Text
Hubungan struktural masyarakat hukum adat. suku bangsa, bangsa, dan negara : (ditinjau dari perspektif hak asasi manusia)
Interaksi dan integralitas masyarakat hukum adat tumbuh dalam kekayaan budaya dan tradisi. Ia lantas menjadi keanekaragaman identitas, budaya, tradisi, bahasa, dan kepercayaan. Namun, keanekaragaman itu, realitasnya semu. Terjadi pembalikan ontologis: Negara lebih real daripada masyarakat hukum adat. Secara struktural kekuasaan pun, ia dinilai sebagai "the other". Dibiarkan hidup, tapi dalam batas-batas toleransi. Sementara dari sudut pandang ideologi birokrasi dan keamanan nasional, "the other" tetap dinilai berbahaya. Singkatnya, anomali ini perlu didomestifikasi, dihomogenisasikan dan diteritorialisasikan.

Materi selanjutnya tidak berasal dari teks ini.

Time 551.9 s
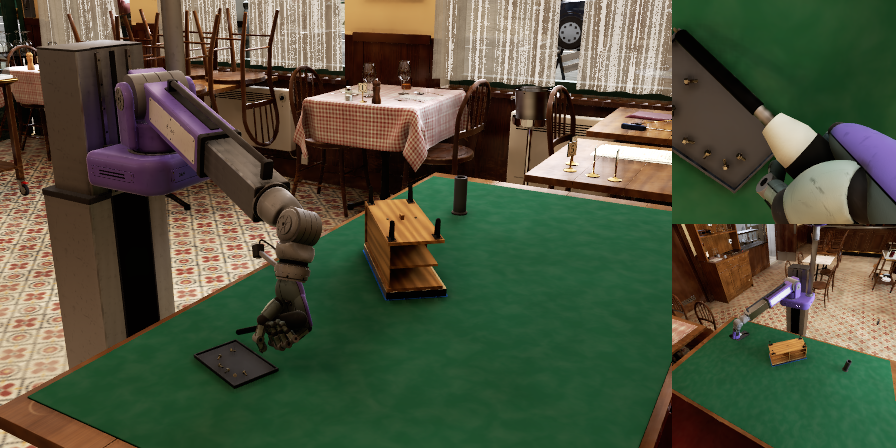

Problem masyarakat adat dan Negara muncul tatkala hukum Negara menegasikan eksistensi masyarakat hukum adat serta fungsi hukum-hukum tak tertulis yang mereka anut. Ketegangan ini terjadi di level lokal, nasional dan internasional dalam hal pengakuan, p[enghormatan dan perlindungan terhadap hak masyarakat hukum adat, yang menurut undang-Undang Dasar 1945 menjadi kewajiban utama Negara. Tak jarang, ketegangan itu lantas memicu timbulnya gejolak horizontal maupun vertikal. Ini akibat penyelenggara Negara tak memberi ruang cukup atau mengabaikan keberadaan struktur sosial politik masyarakat hukum adat. Di sisi lain, ketika terjadi konflik sumberdaya alam antara masyarakat hukum adat, perusahaan dan atau dengan Negara, masyarakat selalu diberi stigma sebagai pihak yang menghambat pembangunan dan mengganggu ketertiban umum. Pola pengkambing-hitaman masyarakat ini adalah wujud penyalah-gunaan hak Negara menggunakan kekerasan.
Dalam hubungan struktural masyarakat hukum adat, suku bangsa, bangsa, dan negara, ada sejumlah pandangan yang perlu dipertimbangkan oleh Negara. Pengakuan atas otonomi asli, yaitu ruang politik hukum untuk mengurus diri sendiri, soal hak atas ruang hidup: tanah dan sumberdaya alam dalam wilayah adat, dan soal letidak-terpisahan sejumlah hak yang dimiliki secara turun temurun (a bundle of rights), dan soal kelembagaan adat sebagai struktur sosial politik dalam komunitas yang merepresentasikan komunitas. Hal tersebut perlu dipertimbangkan, sebab kesenjangan struktural selama masa Post-New Order ini bukan makin menyempit tetapi makin menganga. YAng tergadai sesungguhnya adalah yang paling hakiki dari kehidupan rakyat sendiri, yaitu jati diri dan HAMnya itu.